Before entering upon them we must repeat that the question of number and series in mathematics is independent of the assumptions of space and time. As a science, mathematics could exist outside them: order is not necessarily spatial or temporal. Our conclusions, therefore, cannot be attacked on the ground that they are based on Euclidean conceptions of space: they are based on the laws of logic.
I. The Indefinite Regress
Hume and, later, Kant argued that by the principle of association when we think of one quality of a thing the others are naturally brought before our minds, and thus that we get into the habit of attributing to the notion of the thing a certain group of qualities. And it is true that we do attend to a thing all at once, including in the notion of it all the qualities which we know belong to it.
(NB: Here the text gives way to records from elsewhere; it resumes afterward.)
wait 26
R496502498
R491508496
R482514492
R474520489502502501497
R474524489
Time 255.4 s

Now experience, according to Leibniz, gives us an example of a unity which embraces a multiplicity of detail. Thus a thing is one substance as embodying an individual experience, and its qualities belong to it in the same sense as the constituents of experience belong to the single experience. These qualities are in relation. (The Pragmatist denies the existence of relations as part of a higher unity.[23]) But they are not only relation, since relation always implies something more than itself. Let us take the example of number. Numbers could never have been counted if there had not been things to count. Now suppose each quality could be analysed into a new relation, we should still not get rid of the quality. At each stage there remains a quality in relation, and this goes on to Infinity. Such a constant subdivision perhaps results from our finite experience seizing facts in a disjointed way. When we analyse a law in its working, we always do seem to come to this Indefinite Regress. Now it has been the reproach against metaphysics, as uttered by the Pragmatist, that there is no correspondence in scientific fact to this road into Infinity.
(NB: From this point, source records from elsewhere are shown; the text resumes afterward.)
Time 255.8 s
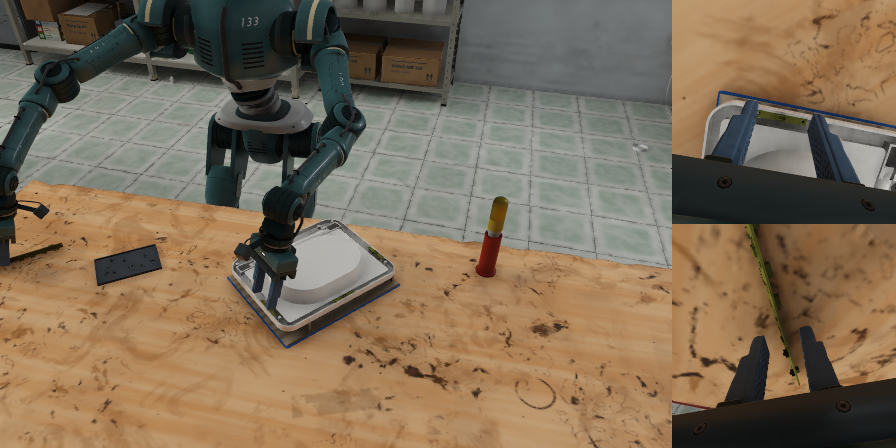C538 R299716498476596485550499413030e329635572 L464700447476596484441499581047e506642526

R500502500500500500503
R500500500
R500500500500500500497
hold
W. James asserts: “But in point of fact, nature doesn’t make eggs by making first half an egg, then a quarter, then an eighth, &c., and adding them together. She either makes a whole egg at once or none at all, and so of all her other units. It is only in the sphere of change, then, where one phase of a thing must needs come into being before another phase can come, that Zeno’s paradox gives trouble. And it gives trouble then only if the successive steps of change be infinitely divisible.”[24]
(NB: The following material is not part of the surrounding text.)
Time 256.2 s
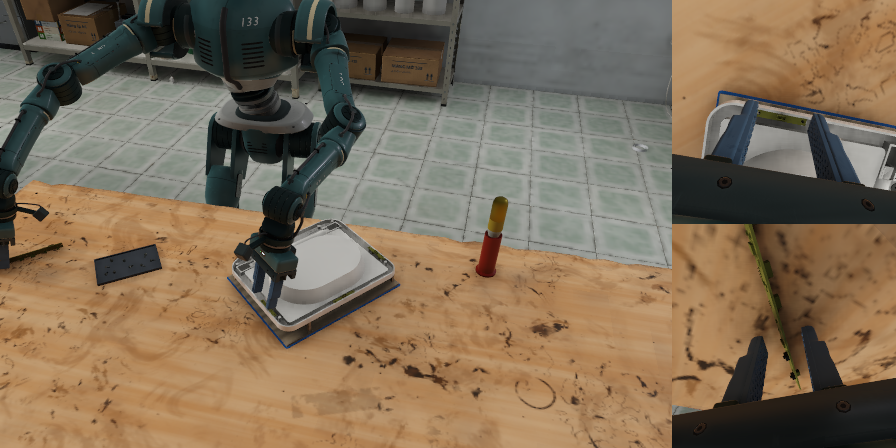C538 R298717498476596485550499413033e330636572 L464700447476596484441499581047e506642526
The sphere of change, however, one would answer, includes all nature, and science in its discoveries acts on the hypothesis that these steps of change may be infinitely divisible. Royce held to it firmly that any consistent attempt to make an orderly arrangement of the terms of an infinite whole must lead to the Indefinite Regress. And he further shows the connection with the fact that an infinite series can be adequately represented by a part of itself.
In the Boyle Lecture, delivered in Oxford in 1908, on the properties of radium, two facts emerged which show that the Indefinite Regress is now recognised in science.
First, that in the region of experiment we become aware of groups of elements allied to radium, which seem, in the number of individuals in their groups, to follow a simple arithmetical progression.
Secondly, that radio-active elements lose in activity at a certain rate, which always represents an exact proportion of the mass which remains. The tremendous disintegrating force slackens in exact relation to the time which passes, so that the smaller the morsel the less the relative loss of mass. Here, then, is the Indefinite Regress. In the world of fact as well as of ideas we are dealing with aspects of Infinity.[25]